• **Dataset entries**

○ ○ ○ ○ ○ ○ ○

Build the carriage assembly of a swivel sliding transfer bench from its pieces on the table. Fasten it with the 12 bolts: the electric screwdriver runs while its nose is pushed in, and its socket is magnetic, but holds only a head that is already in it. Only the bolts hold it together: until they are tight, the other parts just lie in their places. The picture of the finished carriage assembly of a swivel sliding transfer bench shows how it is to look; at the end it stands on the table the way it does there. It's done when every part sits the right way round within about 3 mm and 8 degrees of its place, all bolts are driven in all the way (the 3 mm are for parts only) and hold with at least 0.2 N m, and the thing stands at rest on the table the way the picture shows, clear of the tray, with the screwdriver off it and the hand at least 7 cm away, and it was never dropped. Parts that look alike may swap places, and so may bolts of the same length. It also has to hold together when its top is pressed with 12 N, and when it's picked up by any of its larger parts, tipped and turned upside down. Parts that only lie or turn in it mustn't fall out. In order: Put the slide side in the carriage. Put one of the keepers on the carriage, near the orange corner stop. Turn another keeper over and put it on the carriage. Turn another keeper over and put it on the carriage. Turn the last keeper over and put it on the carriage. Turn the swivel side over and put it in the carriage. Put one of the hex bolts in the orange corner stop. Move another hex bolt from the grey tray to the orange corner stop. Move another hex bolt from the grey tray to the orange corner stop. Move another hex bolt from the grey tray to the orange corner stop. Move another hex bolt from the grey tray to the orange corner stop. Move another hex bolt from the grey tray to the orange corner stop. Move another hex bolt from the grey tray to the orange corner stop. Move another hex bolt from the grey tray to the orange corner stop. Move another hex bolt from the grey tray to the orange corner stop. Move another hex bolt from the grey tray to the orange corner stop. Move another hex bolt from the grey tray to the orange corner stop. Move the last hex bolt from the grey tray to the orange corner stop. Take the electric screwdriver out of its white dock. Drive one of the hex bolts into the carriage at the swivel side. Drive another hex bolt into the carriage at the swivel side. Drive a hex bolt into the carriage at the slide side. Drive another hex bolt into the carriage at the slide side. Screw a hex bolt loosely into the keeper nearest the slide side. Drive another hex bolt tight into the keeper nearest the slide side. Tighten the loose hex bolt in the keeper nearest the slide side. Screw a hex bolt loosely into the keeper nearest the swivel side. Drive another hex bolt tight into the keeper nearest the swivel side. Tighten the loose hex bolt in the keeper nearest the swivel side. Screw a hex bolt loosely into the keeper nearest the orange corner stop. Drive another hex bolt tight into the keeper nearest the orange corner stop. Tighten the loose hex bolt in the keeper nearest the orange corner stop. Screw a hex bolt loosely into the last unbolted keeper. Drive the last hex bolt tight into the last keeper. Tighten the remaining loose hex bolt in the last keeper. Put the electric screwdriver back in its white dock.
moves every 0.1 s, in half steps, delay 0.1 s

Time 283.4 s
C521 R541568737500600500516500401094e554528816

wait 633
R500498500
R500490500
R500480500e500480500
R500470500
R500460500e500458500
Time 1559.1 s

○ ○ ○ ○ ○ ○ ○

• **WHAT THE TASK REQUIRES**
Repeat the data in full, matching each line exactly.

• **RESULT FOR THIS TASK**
Build the carriage assembly of a swivel sliding transfer bench from its pieces on the table. Fasten it with the 12 bolts: the electric screwdriver runs while its nose is pushed in, and its socket is magnetic, but holds only a head that is already in it. Only the bolts hold it together: until they are tight, the other parts just lie in their places. The picture of the finished carriage assembly of a swivel sliding transfer bench shows how it is to look; at the end it stands on the table the way it does there. It's done when every part sits the right way round within about 3 mm and 8 degrees of its place, all bolts are driven in all the way (the 3 mm are for parts only) and hold with at least 0.2 N m, and the thing stands at rest on the table the way the picture shows, clear of the tray, with the screwdriver off it and the hand at least 7 cm away, and it was never dropped. Parts that look alike may swap places, and so may bolts of the same length. It also has to hold together when its top is pressed with 12 N, and when it's picked up by any of its larger parts, tipped and turned upside down. Parts that only lie or turn in it mustn't fall out. In order: Put the slide side in the carriage. Put one of the keepers on the carriage, near the orange corner stop. Turn another keeper over and put it on the carriage. Turn another keeper over and put it on the carriage. Turn the last keeper over and put it on the carriage. Turn the swivel side over and put it in the carriage. Put one of the hex bolts in the orange corner stop. Move another hex bolt from the grey tray to the orange corner stop. Move another hex bolt from the grey tray to the orange corner stop. Move another hex bolt from the grey tray to the orange corner stop. Move another hex bolt from the grey tray to the orange corner stop. Move another hex bolt from the grey tray to the orange corner stop. Move another hex bolt from the grey tray to the orange corner stop. Move another hex bolt from the grey tray to the orange corner stop. Move another hex bolt from the grey tray to the orange corner stop. Move another hex bolt from the grey tray to the orange corner stop. Move another hex bolt from the grey tray to the orange corner stop. Move the last hex bolt from the grey tray to the orange corner stop. Take the electric screwdriver out of its white dock. Drive one of the hex bolts into the carriage at the swivel side. Drive another hex bolt into the carriage at the swivel side. Drive a hex bolt into the carriage at the slide side. Drive another hex bolt into the carriage at the slide side. Screw a hex bolt loosely into the keeper nearest the slide side. Drive another hex bolt tight into the keeper nearest the slide side. Tighten the loose hex bolt in the keeper nearest the slide side. Screw a hex bolt loosely into the keeper nearest the swivel side. Drive another hex bolt tight into the keeper nearest the swivel side. Tighten the loose hex bolt in the keeper nearest the swivel side. Screw a hex bolt loosely into the keeper nearest the orange corner stop. Drive another hex bolt tight into the keeper nearest the orange corner stop. Tighten the loose hex bolt in the keeper nearest the orange corner stop. Screw a hex bolt loosely into the last unbolted keeper. Drive the last hex bolt tight into the last keeper. Tighten the remaining loose hex bolt in the last keeper. Put the electric screwdriver back in its white dock.
moves every 0.1 s, in half steps, delay 0.1 s

Time 283.4 s
C521 R541568737500600500516500401094e554528816

wait 633
R500498500
R500490500
R500480500e500480500
R500470500
R500460500e500458500
Time 1559.1 s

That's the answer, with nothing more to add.